The alarmed ethical theorist might speak up at this point: “Too fast.” When David Hume says “Reason is the slave of the passions,” he is making the substantial claim that logical operations are secondary and merely instrumental and that qualitative experience is the primary explanans of “ethics.” When Kant argues that all and only rational beings constitute a “kingdom of ends” he is making a substantial claim that the physical universe portrayed by science (the “phenomenal world”) is valueless qua physical, and that transcendental logical necessity is that explanans. These look to be mutually exclusive claims, and neither is compatible with Aristotle’s view that fulfilling the telos of a living human being is ultimately the aim of “ethical” behavior.

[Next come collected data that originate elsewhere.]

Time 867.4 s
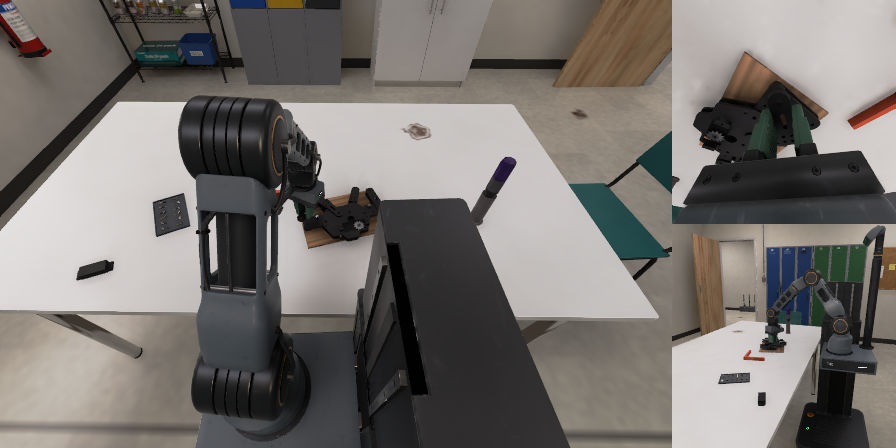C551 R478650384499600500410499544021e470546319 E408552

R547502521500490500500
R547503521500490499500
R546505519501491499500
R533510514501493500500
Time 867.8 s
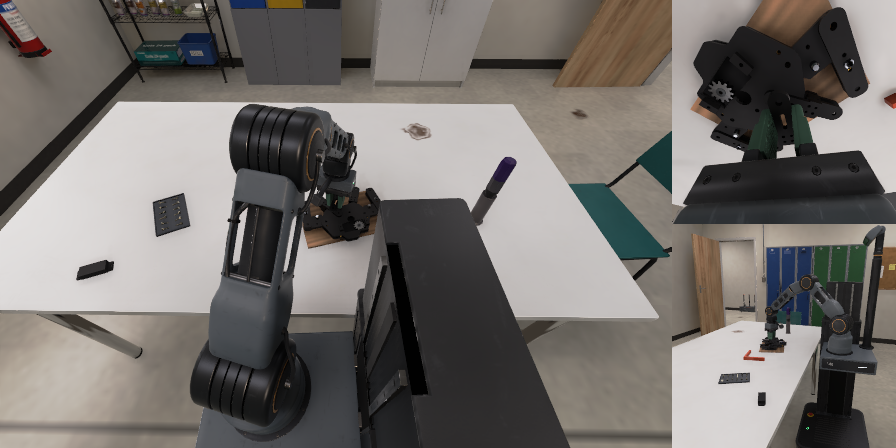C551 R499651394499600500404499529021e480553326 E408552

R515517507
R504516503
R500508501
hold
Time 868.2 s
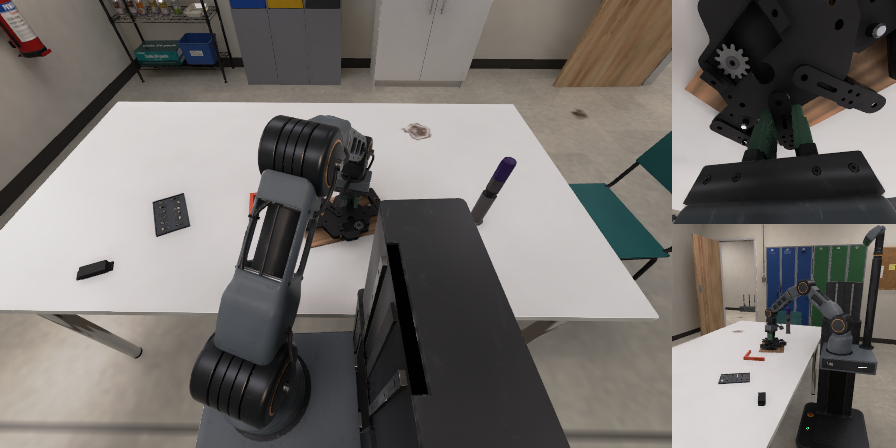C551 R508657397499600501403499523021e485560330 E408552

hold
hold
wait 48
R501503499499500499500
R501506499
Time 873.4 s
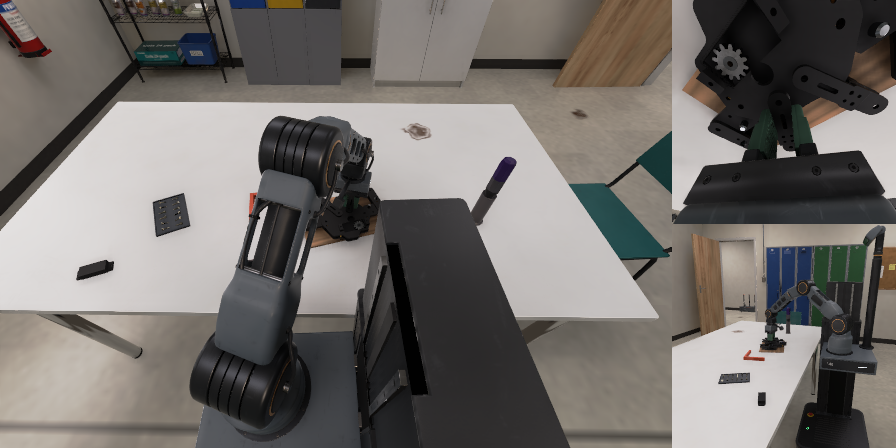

And mutually exclusive they are. But the claim that experience is the only thing we know, or the claim that there are no values in the physical world studied by science and that therefore they must come from somewhere else, are metaphysical and epistemological claims. All philosophy is about metaphysics and epistemology, as unfashionable as it may be to say so these days. And Hume (about whom I will have a good deal more to say in Chapter Three) points out the curious fact that no amount of discussion of physical experience produces any account of programmatic duty, while Kant is moved by his sense of the amorality of the physical world to make the radical claim that the phenomenal world is not, could not be, all that there is. The penultimate difference between Hume and Kant is a difference about the nature of the human mind; like all of the best philosophers their views on both ethics and psychology are systematically motivated by more central positions on epistemology and metaphysics. So if there is a persuasive argument that mind is a heterogeneous concept that argument will extend to the claim that ethics is a heterogeneous concept.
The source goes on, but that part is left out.